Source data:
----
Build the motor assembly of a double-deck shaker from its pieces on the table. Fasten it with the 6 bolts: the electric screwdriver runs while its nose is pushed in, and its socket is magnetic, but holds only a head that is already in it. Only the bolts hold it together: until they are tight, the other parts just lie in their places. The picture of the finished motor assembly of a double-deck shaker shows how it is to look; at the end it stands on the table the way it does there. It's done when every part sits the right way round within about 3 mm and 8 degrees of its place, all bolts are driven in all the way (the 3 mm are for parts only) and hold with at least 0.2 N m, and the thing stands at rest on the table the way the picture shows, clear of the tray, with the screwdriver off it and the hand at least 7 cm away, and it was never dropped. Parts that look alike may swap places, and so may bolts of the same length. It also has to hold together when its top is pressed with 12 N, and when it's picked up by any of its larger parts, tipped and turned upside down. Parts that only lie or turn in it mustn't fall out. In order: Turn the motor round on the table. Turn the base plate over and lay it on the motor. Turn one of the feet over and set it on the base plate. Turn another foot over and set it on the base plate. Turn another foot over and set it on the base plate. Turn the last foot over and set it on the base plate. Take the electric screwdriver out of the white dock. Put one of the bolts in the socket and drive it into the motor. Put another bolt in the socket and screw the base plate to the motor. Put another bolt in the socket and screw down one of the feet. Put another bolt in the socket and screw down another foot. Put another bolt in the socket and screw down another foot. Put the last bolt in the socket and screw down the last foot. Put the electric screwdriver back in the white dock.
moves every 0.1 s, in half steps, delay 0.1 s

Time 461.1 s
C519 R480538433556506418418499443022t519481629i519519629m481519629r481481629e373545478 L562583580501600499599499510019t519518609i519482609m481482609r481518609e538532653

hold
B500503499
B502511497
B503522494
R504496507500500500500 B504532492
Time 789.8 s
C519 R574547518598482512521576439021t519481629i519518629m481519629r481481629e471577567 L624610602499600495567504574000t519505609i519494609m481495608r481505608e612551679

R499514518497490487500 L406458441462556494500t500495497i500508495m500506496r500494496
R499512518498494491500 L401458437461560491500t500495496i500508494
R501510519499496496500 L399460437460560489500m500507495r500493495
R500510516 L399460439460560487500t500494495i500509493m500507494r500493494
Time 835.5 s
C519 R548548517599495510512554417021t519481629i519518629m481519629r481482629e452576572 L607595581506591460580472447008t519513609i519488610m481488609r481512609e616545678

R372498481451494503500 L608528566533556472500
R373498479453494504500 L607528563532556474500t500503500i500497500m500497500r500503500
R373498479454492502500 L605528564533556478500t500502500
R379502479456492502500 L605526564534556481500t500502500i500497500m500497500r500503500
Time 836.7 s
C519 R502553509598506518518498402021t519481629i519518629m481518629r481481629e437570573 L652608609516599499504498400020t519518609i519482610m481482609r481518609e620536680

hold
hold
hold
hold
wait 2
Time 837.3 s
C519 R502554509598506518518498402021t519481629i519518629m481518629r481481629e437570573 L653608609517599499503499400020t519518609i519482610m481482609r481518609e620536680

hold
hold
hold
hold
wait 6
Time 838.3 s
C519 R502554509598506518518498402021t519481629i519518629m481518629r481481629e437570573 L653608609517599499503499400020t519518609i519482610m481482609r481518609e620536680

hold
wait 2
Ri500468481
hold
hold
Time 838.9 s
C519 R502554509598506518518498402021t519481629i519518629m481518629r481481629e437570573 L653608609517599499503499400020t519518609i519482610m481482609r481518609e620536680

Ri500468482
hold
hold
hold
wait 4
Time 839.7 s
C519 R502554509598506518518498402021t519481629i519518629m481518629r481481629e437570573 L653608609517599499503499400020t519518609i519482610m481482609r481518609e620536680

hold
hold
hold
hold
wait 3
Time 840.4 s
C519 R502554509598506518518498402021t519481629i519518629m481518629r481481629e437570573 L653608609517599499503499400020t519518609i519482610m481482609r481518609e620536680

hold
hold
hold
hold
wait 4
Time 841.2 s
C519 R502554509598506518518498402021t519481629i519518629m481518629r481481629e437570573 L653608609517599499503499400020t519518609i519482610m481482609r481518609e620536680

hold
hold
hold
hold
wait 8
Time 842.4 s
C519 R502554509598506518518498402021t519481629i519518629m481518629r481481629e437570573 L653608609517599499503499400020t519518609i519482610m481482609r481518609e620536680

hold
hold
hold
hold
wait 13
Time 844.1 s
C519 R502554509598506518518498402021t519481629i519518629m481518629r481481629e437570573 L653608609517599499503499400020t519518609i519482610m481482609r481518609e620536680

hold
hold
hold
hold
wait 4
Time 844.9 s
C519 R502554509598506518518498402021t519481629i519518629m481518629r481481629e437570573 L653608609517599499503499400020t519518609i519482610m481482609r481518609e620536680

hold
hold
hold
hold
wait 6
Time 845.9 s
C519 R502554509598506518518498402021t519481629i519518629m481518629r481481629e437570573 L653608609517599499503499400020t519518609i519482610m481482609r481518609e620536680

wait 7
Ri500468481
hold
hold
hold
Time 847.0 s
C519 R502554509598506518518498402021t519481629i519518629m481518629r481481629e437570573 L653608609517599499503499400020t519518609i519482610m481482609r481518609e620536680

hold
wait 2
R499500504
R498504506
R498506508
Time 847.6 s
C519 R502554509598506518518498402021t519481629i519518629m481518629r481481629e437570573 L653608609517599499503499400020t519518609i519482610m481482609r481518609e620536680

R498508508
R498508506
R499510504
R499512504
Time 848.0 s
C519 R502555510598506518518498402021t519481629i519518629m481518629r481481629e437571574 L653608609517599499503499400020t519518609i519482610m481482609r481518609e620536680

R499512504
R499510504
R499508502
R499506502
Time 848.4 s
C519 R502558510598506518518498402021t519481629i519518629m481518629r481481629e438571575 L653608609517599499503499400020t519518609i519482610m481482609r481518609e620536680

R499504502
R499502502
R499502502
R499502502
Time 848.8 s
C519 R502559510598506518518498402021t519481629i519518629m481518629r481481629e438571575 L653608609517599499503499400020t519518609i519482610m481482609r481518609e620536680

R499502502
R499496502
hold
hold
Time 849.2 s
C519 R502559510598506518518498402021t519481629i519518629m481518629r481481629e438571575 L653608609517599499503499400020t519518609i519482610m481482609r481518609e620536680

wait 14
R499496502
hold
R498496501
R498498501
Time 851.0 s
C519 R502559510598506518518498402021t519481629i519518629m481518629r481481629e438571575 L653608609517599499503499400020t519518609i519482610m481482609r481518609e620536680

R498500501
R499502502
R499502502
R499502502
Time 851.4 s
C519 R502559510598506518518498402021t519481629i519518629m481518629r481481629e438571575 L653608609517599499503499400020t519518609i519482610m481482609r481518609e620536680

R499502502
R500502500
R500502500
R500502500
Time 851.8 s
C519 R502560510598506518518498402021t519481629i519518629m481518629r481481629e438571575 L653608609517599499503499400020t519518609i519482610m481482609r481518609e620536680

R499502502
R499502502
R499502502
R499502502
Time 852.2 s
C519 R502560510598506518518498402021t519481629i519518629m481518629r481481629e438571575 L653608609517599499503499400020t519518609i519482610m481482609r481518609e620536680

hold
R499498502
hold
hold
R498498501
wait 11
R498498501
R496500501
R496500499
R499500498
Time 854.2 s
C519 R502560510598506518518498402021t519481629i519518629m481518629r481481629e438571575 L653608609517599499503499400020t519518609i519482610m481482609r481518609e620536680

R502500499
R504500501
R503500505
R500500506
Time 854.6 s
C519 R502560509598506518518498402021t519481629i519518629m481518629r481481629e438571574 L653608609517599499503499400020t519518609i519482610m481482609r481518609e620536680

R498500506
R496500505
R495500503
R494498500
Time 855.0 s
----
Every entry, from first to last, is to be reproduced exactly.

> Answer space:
Build the motor assembly of a double-deck shaker from its pieces on the table. Fasten it with the 6 bolts: the electric screwdriver runs while its nose is pushed in, and its socket is magnetic, but holds only a head that is already in it. Only the bolts hold it together: until they are tight, the other parts just lie in their places. The picture of the finished motor assembly of a double-deck shaker shows how it is to look; at the end it stands on the table the way it does there. It's done when every part sits the right way round within about 3 mm and 8 degrees of its place, all bolts are driven in all the way (the 3 mm are for parts only) and hold with at least 0.2 N m, and the thing stands at rest on the table the way the picture shows, clear of the tray, with the screwdriver off it and the hand at least 7 cm away, and it was never dropped. Parts that look alike may swap places, and so may bolts of the same length. It also has to hold together when its top is pressed with 12 N, and when it's picked up by any of its larger parts, tipped and turned upside down. Parts that only lie or turn in it mustn't fall out. In order: Turn the motor round on the table. Turn the base plate over and lay it on the motor. Turn one of the feet over and set it on the base plate. Turn another foot over and set it on the base plate. Turn another foot over and set it on the base plate. Turn the last foot over and set it on the base plate. Take the electric screwdriver out of the white dock. Put one of the bolts in the socket and drive it into the motor. Put another bolt in the socket and screw the base plate to the motor. Put another bolt in the socket and screw down one of the feet. Put another bolt in the socket and screw down another foot. Put another bolt in the socket and screw down another foot. Put the last bolt in the socket and screw down the last foot. Put the electric screwdriver back in the white dock.
moves every 0.1 s, in half steps, delay 0.1 s

Time 461.1 s
C519 R480538433556506418418499443022t519481629i519519629m481519629r481481629e373545478 L562583580501600499599499510019t519518609i519482609m481482609r481518609e538532653

hold
B500503499
B502511497
B503522494
R504496507500500500500 B504532492
Time 789.8 s
C519 R574547518598482512521576439021t519481629i519518629m481519629r481481629e471577567 L624610602499600495567504574000t519505609i519494609m481495608r481505608e612551679

R499514518497490487500 L406458441462556494500t500495497i500508495m500506496r500494496
R499512518498494491500 L401458437461560491500t500495496i500508494
R501510519499496496500 L399460437460560489500m500507495r500493495
R500510516 L399460439460560487500t500494495i500509493m500507494r500493494
Time 835.5 s
C519 R548548517599495510512554417021t519481629i519518629m481519629r481482629e452576572 L607595581506591460580472447008t519513609i519488610m481488609r481512609e616545678

R372498481451494503500 L608528566533556472500
R373498479453494504500 L607528563532556474500t500503500i500497500m500497500r500503500
R373498479454492502500 L605528564533556478500t500502500
R379502479456492502500 L605526564534556481500t500502500i500497500m500497500r500503500
Time 836.7 s
C519 R502553509598506518518498402021t519481629i519518629m481518629r481481629e437570573 L652608609516599499504498400020t519518609i519482610m481482609r481518609e620536680

hold
hold
hold
hold
wait 2
Time 837.3 s
C519 R502554509598506518518498402021t519481629i519518629m481518629r481481629e437570573 L653608609517599499503499400020t519518609i519482610m481482609r481518609e620536680

hold
hold
hold
hold
wait 6
Time 838.3 s
C519 R502554509598506518518498402021t519481629i519518629m481518629r481481629e437570573 L653608609517599499503499400020t519518609i519482610m481482609r481518609e620536680

hold
wait 2
Ri500468481
hold
hold
Time 838.9 s
C519 R502554509598506518518498402021t519481629i519518629m481518629r481481629e437570573 L653608609517599499503499400020t519518609i519482610m481482609r481518609e620536680

Ri500468482
hold
hold
hold
wait 4
Time 839.7 s
C519 R502554509598506518518498402021t519481629i519518629m481518629r481481629e437570573 L653608609517599499503499400020t519518609i519482610m481482609r481518609e620536680

hold
hold
hold
hold
wait 3
Time 840.4 s
C519 R502554509598506518518498402021t519481629i519518629m481518629r481481629e437570573 L653608609517599499503499400020t519518609i519482610m481482609r481518609e620536680

hold
hold
hold
hold
wait 4
Time 841.2 s
C519 R502554509598506518518498402021t519481629i519518629m481518629r481481629e437570573 L653608609517599499503499400020t519518609i519482610m481482609r481518609e620536680

hold
hold
hold
hold
wait 8
Time 842.4 s
C519 R502554509598506518518498402021t519481629i519518629m481518629r481481629e437570573 L653608609517599499503499400020t519518609i519482610m481482609r481518609e620536680

hold
hold
hold
hold
wait 13
Time 844.1 s
C519 R502554509598506518518498402021t519481629i519518629m481518629r481481629e437570573 L653608609517599499503499400020t519518609i519482610m481482609r481518609e620536680

hold
hold
hold
hold
wait 4
Time 844.9 s
C519 R502554509598506518518498402021t519481629i519518629m481518629r481481629e437570573 L653608609517599499503499400020t519518609i519482610m481482609r481518609e620536680

hold
hold
hold
hold
wait 6
Time 845.9 s
C519 R502554509598506518518498402021t519481629i519518629m481518629r481481629e437570573 L653608609517599499503499400020t519518609i519482610m481482609r481518609e620536680

wait 7
Ri500468481
hold
hold
hold
Time 847.0 s
C519 R502554509598506518518498402021t519481629i519518629m481518629r481481629e437570573 L653608609517599499503499400020t519518609i519482610m481482609r481518609e620536680

hold
wait 2
R499500504
R498504506
R498506508
Time 847.6 s
C519 R502554509598506518518498402021t519481629i519518629m481518629r481481629e437570573 L653608609517599499503499400020t519518609i519482610m481482609r481518609e620536680

R498508508
R498508506
R499510504
R499512504
Time 848.0 s
C519 R502555510598506518518498402021t519481629i519518629m481518629r481481629e437571574 L653608609517599499503499400020t519518609i519482610m481482609r481518609e620536680

R499512504
R499510504
R499508502
R499506502
Time 848.4 s
C519 R502558510598506518518498402021t519481629i519518629m481518629r481481629e438571575 L653608609517599499503499400020t519518609i519482610m481482609r481518609e620536680

R499504502
R499502502
R499502502
R499502502
Time 848.8 s
C519 R502559510598506518518498402021t519481629i519518629m481518629r481481629e438571575 L653608609517599499503499400020t519518609i519482610m481482609r481518609e620536680

R499502502
R499496502
hold
hold
Time 849.2 s
C519 R502559510598506518518498402021t519481629i519518629m481518629r481481629e438571575 L653608609517599499503499400020t519518609i519482610m481482609r481518609e620536680

wait 14
R499496502
hold
R498496501
R498498501
Time 851.0 s
C519 R502559510598506518518498402021t519481629i519518629m481518629r481481629e438571575 L653608609517599499503499400020t519518609i519482610m481482609r481518609e620536680

R498500501
R499502502
R499502502
R499502502
Time 851.4 s
C519 R502559510598506518518498402021t519481629i519518629m481518629r481481629e438571575 L653608609517599499503499400020t519518609i519482610m481482609r481518609e620536680

R499502502
R500502500
R500502500
R500502500
Time 851.8 s
C519 R502560510598506518518498402021t519481629i519518629m481518629r481481629e438571575 L653608609517599499503499400020t519518609i519482610m481482609r481518609e620536680

R499502502
R499502502
R499502502
R499502502
Time 852.2 s
C519 R502560510598506518518498402021t519481629i519518629m481518629r481481629e438571575 L653608609517599499503499400020t519518609i519482610m481482609r481518609e620536680

hold
R499498502
hold
hold
R498498501
wait 11
R498498501
R496500501
R496500499
R499500498
Time 854.2 s
C519 R502560510598506518518498402021t519481629i519518629m481518629r481481629e438571575 L653608609517599499503499400020t519518609i519482610m481482609r481518609e620536680

R502500499
R504500501
R503500505
R500500506
Time 854.6 s
C519 R502560509598506518518498402021t519481629i519518629m481518629r481481629e438571574 L653608609517599499503499400020t519518609i519482610m481482609r481518609e620536680

R498500506
R496500505
R495500503
R494498500
Time 855.0 s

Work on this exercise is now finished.